AWS Health Checks: The Vital Signs of Your Architecture

In AWS, high availability isn’t just about having multiple resources; it’s about ensuring those resources are actually functioning. Health checks are the mechanism AWS uses to monitor the status of your resources and automatically steer traffic away from failure.

The Restaurant Analogy

Imagine a busy restaurant with 10 tables. The host (Load Balancer) doesn’t just seat people at any table. They first check if the table is clean and the chairs are ready (Health Check). If a waiter spills a drink (Resource Failure), the host marks that table as “unavailable” until it’s cleaned, ensuring guests always have a good experience.

Core Concepts

1. ELB Health Checks (Target Groups)

Elastic Load Balancers (ALB, NLB, GLB) use health checks to determine if an instance or IP in a Target Group is ready to receive traffic. If a target fails, the ELB stops sending it requests until it passes a specific number of consecutive checks.

Healthy Threshold: Number of consecutive successful checks required to mark a target “Healthy”.
Unhealthy Threshold: Number of consecutive failed checks required to mark a target “Unhealthy”.
Timeout: Amount of time the ELB waits for a response.
Interval: Time between health check attempts.

2. Route 53 Health Checks

Route 53 health checks monitor endpoints (IPs, domain names) from outside the VPC using a global network of health checkers. This is critical for DNS Failover.

Endpoint Monitoring: Checks a specific URL or IP.
Calculated Health Checks: Combines multiple health checks using OR, AND, or NOT logic.
CloudWatch Alarm Monitoring: Monitors internal metrics (like disk space) and fails DNS if an alarm triggers.

Comparison: ELB vs. Route 53 Health Checks

Feature	ELB Health Checks	Route 53 Health Checks
Primary Purpose	Routing traffic to instances/containers.	DNS Failover and Global routing.
Location	Internal to the AWS Region.	External (Global checkers).
Target	EC2, Lambda, IP addresses in VPC.	Public IPs, Domain Names, CW Alarms.
Visibility	Private or Public.	Public Endpoints only (unless using CW).

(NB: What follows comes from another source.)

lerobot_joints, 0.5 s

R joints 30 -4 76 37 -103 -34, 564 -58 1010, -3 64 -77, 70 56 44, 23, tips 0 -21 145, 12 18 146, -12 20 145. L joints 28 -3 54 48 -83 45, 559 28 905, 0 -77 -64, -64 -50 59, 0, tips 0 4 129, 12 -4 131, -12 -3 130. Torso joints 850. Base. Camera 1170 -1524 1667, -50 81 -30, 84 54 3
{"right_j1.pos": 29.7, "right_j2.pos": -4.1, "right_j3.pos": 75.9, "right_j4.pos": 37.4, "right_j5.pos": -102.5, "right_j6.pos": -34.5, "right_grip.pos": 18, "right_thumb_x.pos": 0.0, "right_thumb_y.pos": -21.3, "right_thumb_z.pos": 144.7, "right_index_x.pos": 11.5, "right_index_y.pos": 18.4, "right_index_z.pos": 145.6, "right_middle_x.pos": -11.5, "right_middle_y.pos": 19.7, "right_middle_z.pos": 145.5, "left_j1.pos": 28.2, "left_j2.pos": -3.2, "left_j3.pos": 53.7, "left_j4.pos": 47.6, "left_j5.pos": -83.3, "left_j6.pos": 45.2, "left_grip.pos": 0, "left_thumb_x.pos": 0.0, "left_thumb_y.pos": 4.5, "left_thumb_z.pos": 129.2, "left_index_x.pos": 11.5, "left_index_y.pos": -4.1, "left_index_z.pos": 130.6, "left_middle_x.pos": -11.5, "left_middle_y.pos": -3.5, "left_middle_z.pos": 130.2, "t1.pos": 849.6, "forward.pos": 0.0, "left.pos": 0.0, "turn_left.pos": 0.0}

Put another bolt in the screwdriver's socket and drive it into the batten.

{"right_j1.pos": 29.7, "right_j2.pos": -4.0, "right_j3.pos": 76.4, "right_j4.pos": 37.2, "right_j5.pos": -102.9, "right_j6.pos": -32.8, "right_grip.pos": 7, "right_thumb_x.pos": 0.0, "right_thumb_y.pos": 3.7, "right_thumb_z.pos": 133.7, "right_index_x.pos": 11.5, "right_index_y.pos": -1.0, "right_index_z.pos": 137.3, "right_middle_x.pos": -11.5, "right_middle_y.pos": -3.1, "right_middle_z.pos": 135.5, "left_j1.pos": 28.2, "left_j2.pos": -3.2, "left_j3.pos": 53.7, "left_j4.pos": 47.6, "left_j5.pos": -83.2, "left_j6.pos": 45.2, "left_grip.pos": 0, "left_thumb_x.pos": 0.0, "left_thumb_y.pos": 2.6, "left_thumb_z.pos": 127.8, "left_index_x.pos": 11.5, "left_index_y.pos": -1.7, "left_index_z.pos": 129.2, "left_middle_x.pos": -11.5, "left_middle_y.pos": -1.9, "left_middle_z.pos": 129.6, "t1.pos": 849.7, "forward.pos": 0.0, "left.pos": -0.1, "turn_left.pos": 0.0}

Decision Matrix / If–Then Guide

Requirement	Recommended Strategy
Route traffic away from a crashed EC2 instance within a region.	Use ALB/NLB Health Checks.
Failover from a Primary Region to a Secondary Region (DR).	Use Route 53 Failover Policy with Health Checks.
Terminate and replace a “stuck” EC2 instance.	Link ASG Health Checks to ELB Health Checks.
Monitor a legacy on-premises server for DNS failover.	Use Route 53 Health Checks on the public IP.

Exam Tips and Gotchas

Security Groups: A common exam scenario involves health checks failing because the EC2 Security Group doesn’t allow inbound traffic from the Load Balancer’s IP range.
ASG vs. ELB: By default, Auto Scaling Groups only monitor EC2 “Status Checks” (hardware/system). You must explicitly tell ASG to use ELB health checks if you want it to replace instances that are “running” but failing web requests.
Grace Periods: Always set a HealthCheckGracePeriod in ASG to prevent the system from killing instances while they are still booting up.
HTTP Codes: For ALB, you can define which codes (e.g., 200, 301) are considered “Healthy.”

Topics covered:

Summary of key subtopics covered in this guide:

Difference between ELB and Route 53 Health Checks
Health Check configuration parameters (Thresholds, Intervals)
Auto Scaling Group (ASG) integration and Grace Periods
Route 53 DNS Failover and Calculated Health Checks
Troubleshooting Security Group interference

Visualizing AWS Health Check Flow

Service Ecosystem

Integrations

CloudWatch: Trigger alarms based on health check failure rates.
ASG: Automatically terminate instances that fail ELB health checks.
IAM: Control who can modify health check settings.

Performance

Optimization

Use Shallow Health Checks (checking if the web server is up) for high-frequency pings, and Deep Health Checks (checking DB connectivity) sparingly to avoid overloading backend resources.

Cost Optimization

Route 53 Pricing

Route 53 Health Checks are charged per check per month. Non-AWS endpoints cost more than AWS endpoints. Monitoring 100+ endpoints can add up; use Calculated Health Checks to group resources.

Production Use Case: Multi-Region Failover

A global e-commerce site uses Route 53 with Latency Routing. They attach Route 53 Health Checks to each regional ALB. If the US-East-1 region suffers an outage, Route 53 detects the health check failure and automatically updates DNS records to point all global traffic to the US-West-2 region within seconds.